The debut and popularization of BPM

Statman · Post by **Statman** » Thu Nov 27, 2014 3:18 am

mystic wrote:
Just check out how your metric would do, if you wouldn't make it fit on the team level. Than compare that to PER. I wouldn't be surprised, if your metric comes up short.

I don't make it "fit" at the team level in the end like some others do - I come up with the team rating FIRST and then divvy up that rating to all the players - thus adjusting for that specific team's pace, efficiencies, maybe friendly home keeper assist/block padding, etc. I personally think it's a very intuitive way to approach player ratings, and I think it allows my college players ratings to make a ton of sense. I'm not going to apologize for trying to make my work best try to represent true player value based on box score stats - compiling at the team level seems to be a very simple and obvious thing to do.

But, ok, I'll completely change my approach to my work in an attempt that would obviously make it worse to see if it's even more worse than PER.

Overall, you didn't get my point - it doesn't really matter if PER can correlate decently well or not in prior seasons when it can't correlate well in the current season. PER is still maybe the most "known" box score metric, am I supposed to ignore it's obvious flaws because we all know it's obvious flaws? I was just making a point that a box score metric pretty much fails to do it's job if when compiled it doesn't even correlate to team success same season.

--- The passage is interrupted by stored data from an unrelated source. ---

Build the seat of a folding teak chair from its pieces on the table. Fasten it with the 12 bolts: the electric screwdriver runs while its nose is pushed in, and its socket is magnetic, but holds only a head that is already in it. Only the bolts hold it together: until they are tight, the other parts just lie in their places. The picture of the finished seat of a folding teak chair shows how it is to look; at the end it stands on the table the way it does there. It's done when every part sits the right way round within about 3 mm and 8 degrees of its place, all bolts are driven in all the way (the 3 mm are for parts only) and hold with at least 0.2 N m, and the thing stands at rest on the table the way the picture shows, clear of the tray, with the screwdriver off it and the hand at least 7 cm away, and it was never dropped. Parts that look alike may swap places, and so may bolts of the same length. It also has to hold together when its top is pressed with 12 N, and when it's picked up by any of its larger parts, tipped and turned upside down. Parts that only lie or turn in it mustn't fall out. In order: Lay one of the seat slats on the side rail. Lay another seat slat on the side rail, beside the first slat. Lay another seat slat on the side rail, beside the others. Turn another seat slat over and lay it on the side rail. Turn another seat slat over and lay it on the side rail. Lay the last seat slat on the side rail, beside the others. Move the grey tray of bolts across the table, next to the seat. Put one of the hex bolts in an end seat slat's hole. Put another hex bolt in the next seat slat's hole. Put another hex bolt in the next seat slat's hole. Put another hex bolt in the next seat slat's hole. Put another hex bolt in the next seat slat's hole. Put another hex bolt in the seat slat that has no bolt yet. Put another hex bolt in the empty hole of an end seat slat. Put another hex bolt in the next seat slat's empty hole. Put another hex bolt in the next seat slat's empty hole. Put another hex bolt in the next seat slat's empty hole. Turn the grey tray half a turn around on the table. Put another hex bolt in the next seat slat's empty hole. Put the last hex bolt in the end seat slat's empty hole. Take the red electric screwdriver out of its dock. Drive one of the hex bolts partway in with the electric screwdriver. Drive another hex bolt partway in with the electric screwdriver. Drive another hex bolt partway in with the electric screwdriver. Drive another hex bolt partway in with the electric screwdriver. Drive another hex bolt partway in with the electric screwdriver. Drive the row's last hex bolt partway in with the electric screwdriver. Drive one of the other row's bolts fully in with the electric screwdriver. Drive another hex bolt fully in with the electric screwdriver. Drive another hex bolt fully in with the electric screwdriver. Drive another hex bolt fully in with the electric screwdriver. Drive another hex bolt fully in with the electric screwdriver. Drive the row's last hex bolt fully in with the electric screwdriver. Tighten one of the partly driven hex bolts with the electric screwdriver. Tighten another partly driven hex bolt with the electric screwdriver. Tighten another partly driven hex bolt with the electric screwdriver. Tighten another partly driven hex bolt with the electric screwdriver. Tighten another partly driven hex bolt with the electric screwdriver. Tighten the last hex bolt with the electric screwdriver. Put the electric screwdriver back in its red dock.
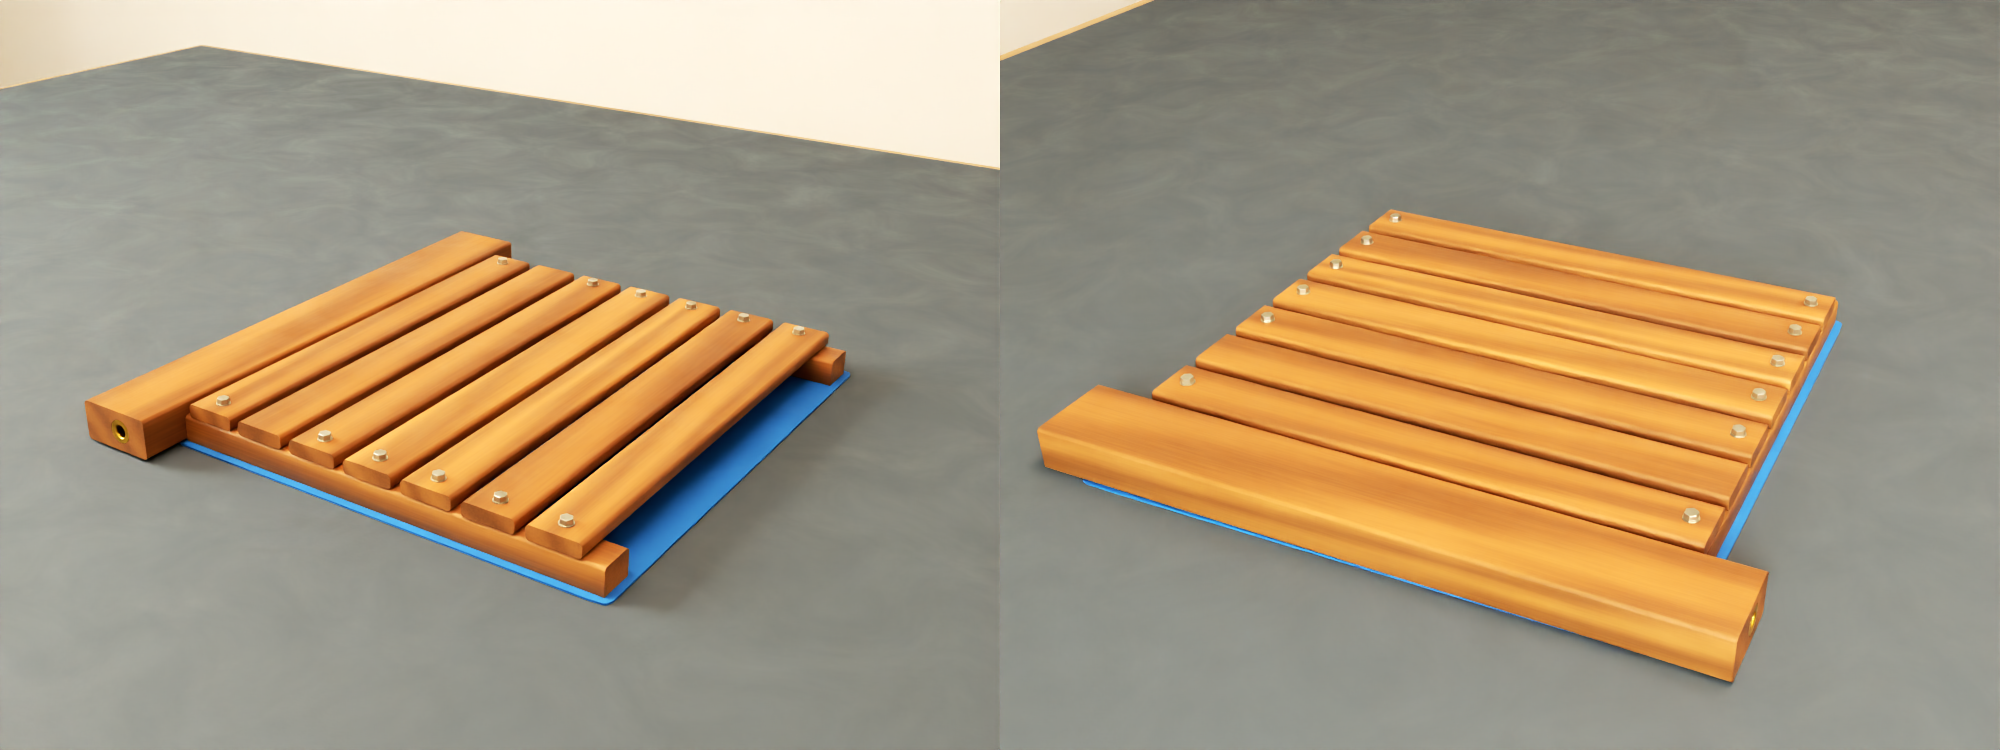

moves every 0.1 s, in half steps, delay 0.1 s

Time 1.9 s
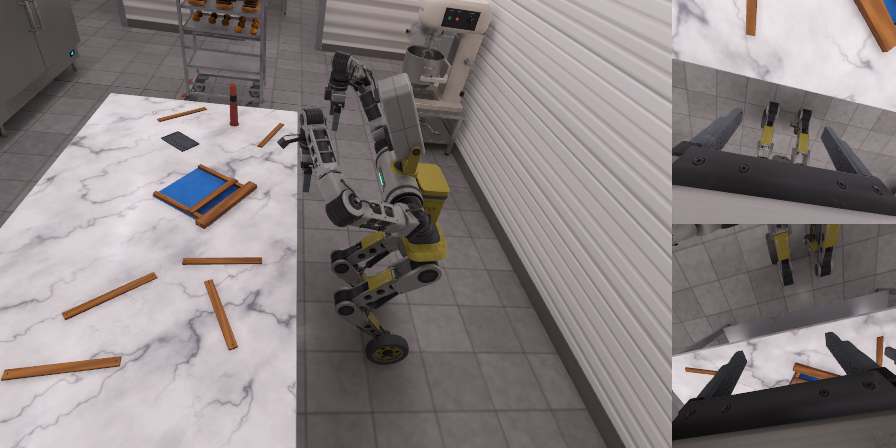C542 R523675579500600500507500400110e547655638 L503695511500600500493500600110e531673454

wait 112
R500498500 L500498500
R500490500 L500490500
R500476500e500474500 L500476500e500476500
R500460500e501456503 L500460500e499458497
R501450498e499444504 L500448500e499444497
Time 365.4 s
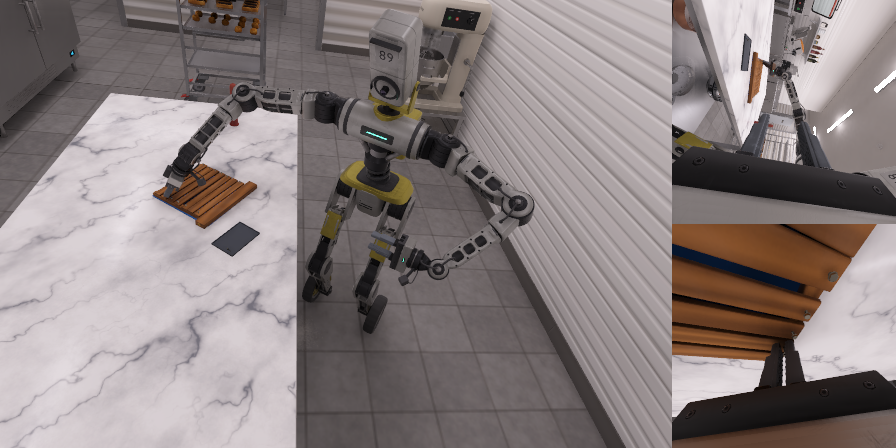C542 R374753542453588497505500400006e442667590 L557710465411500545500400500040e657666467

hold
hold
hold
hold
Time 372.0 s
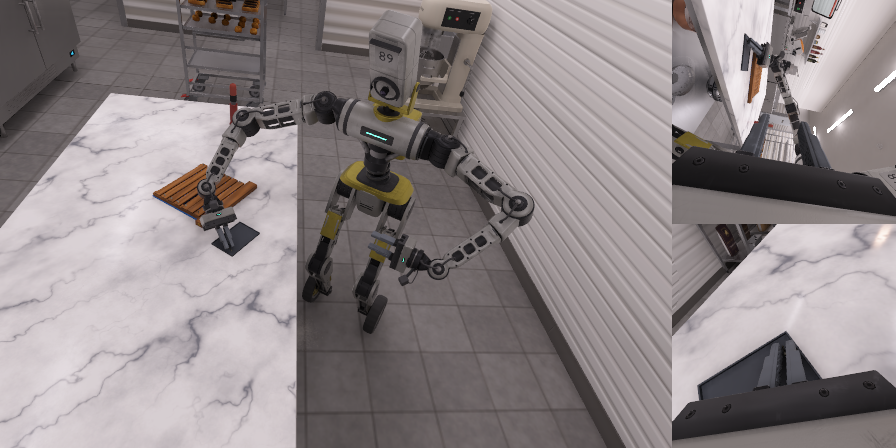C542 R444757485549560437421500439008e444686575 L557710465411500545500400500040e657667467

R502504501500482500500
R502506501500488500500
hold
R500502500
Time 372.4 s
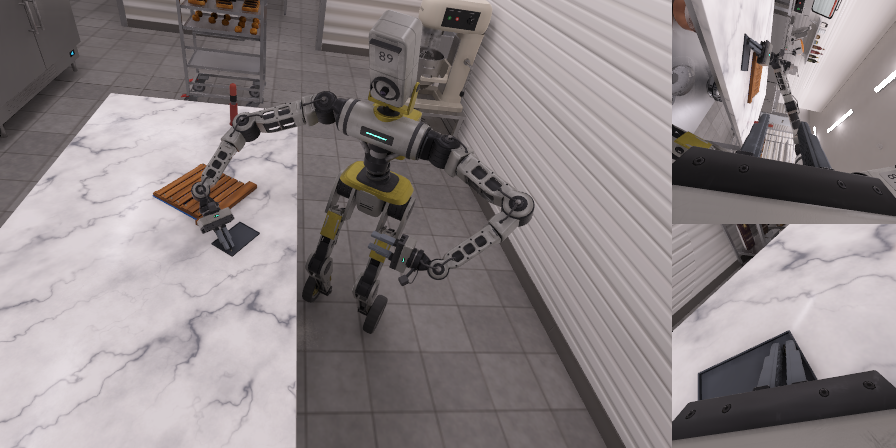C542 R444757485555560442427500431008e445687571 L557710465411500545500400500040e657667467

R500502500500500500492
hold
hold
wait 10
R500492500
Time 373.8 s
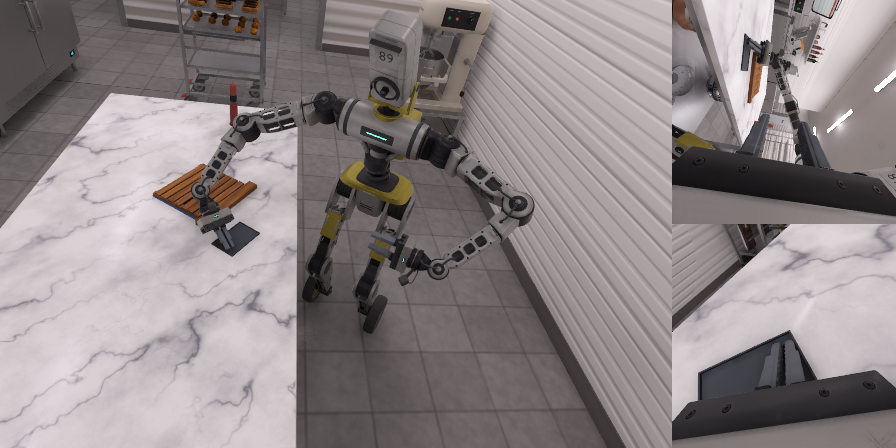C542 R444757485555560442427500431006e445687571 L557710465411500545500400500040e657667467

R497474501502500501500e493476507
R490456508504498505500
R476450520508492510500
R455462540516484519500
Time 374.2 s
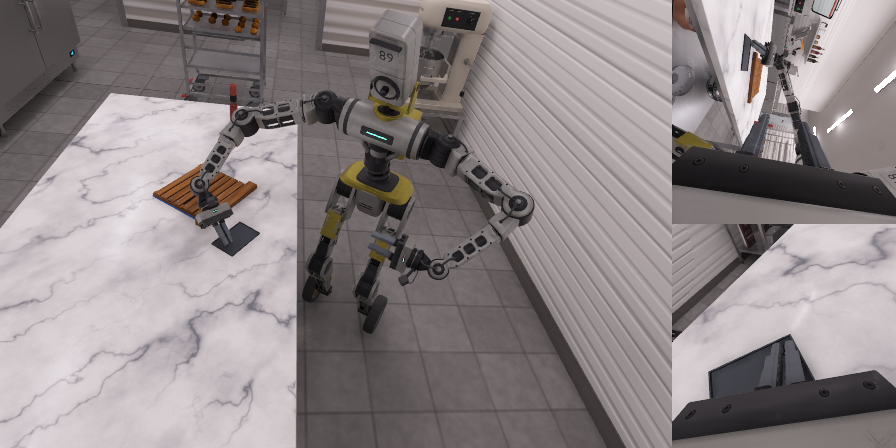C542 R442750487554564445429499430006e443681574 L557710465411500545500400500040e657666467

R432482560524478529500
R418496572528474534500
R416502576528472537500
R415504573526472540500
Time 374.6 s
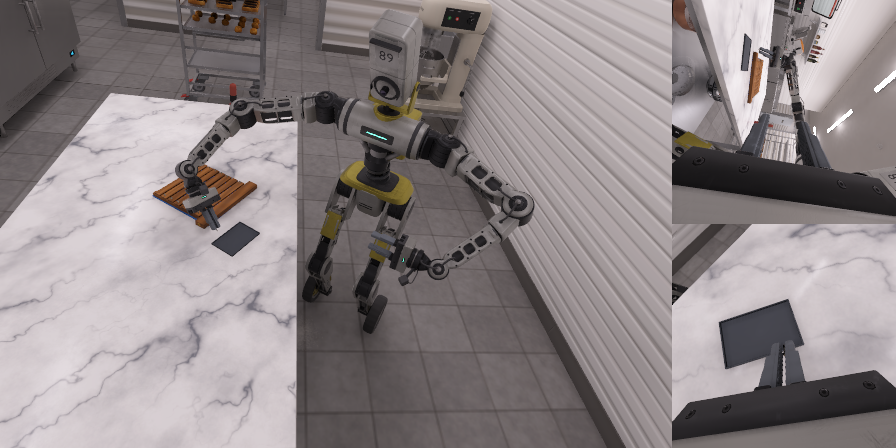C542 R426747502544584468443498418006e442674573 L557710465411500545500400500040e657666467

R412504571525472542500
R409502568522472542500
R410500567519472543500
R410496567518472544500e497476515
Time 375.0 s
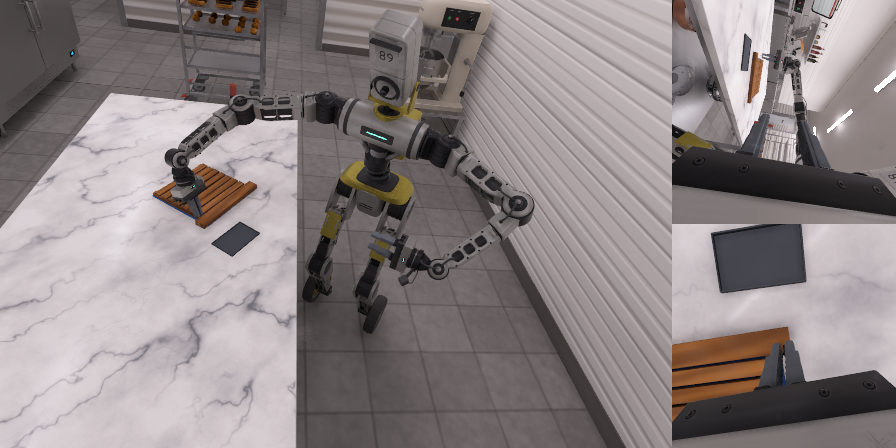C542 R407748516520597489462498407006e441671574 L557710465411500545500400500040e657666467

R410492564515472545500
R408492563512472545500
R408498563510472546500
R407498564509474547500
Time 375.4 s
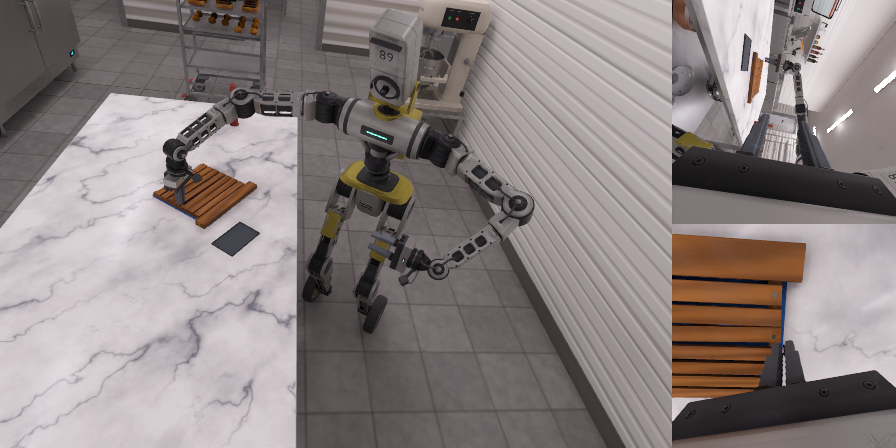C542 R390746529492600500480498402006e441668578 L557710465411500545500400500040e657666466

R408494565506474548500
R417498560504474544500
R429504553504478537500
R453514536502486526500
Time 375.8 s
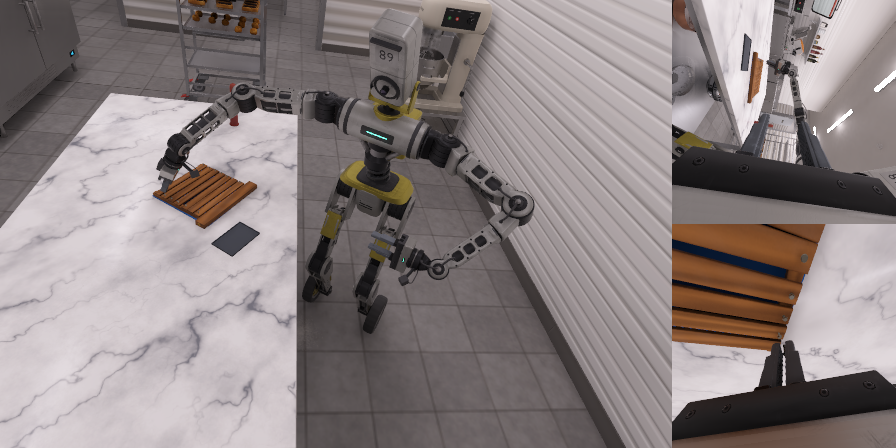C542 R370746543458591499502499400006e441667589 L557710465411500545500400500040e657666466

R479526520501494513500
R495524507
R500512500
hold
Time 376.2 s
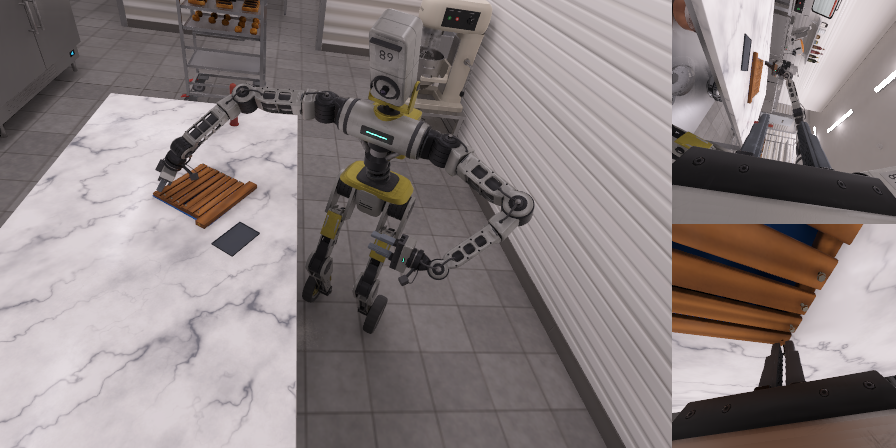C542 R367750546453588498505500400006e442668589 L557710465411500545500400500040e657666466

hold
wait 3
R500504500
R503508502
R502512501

I KNEW the other metrics would have a solid correlation, I'm not an idiot. I used them for comparison. I used them to show that they pass (like we knew they would by how they are created) the very BASIC step of same season correlation. I wasn't trying to explain my metric is "better" in any way to them, which is why I did not bother to have my listed with them. But, I felt obligated to explain why I didn't list either of my metrics, just in case someone thought maybe mine fell short of the very simple same season correlation.

AcrossTheCourt · Post by **AcrossTheCourt** » Thu Nov 27, 2014 4:59 am

So am I building the metric for 1978 through 2000? I don't need to attach 2001 through 2014?

Statman wrote: it doesn't really matter if PER can correlate decently well or not in prior seasons when it can't correlate well in the current season.

Why does this matter? PER wasn't built to sum to team wins and you can always do that adjustment later. Summing up to wins in the current season has no real utility. A metric is useful when you can do stuff with it, like predict wins in the next season. There's no rule stating that a metric has to explain wins in the current season before you do anything else with it.

Like if you told a team or someone gambling hey you can go back in the 2014 season and explain wins really well by using this metric with a team adjustment ... well, so what? How is that useful? 2014 already happened.

Statman · Post by **Statman** » Thu Nov 27, 2014 2:03 pm

AcrossTheCourt wrote:So am I building the metric for 1978 through 2000? I don't need to attach 2001 through 2014?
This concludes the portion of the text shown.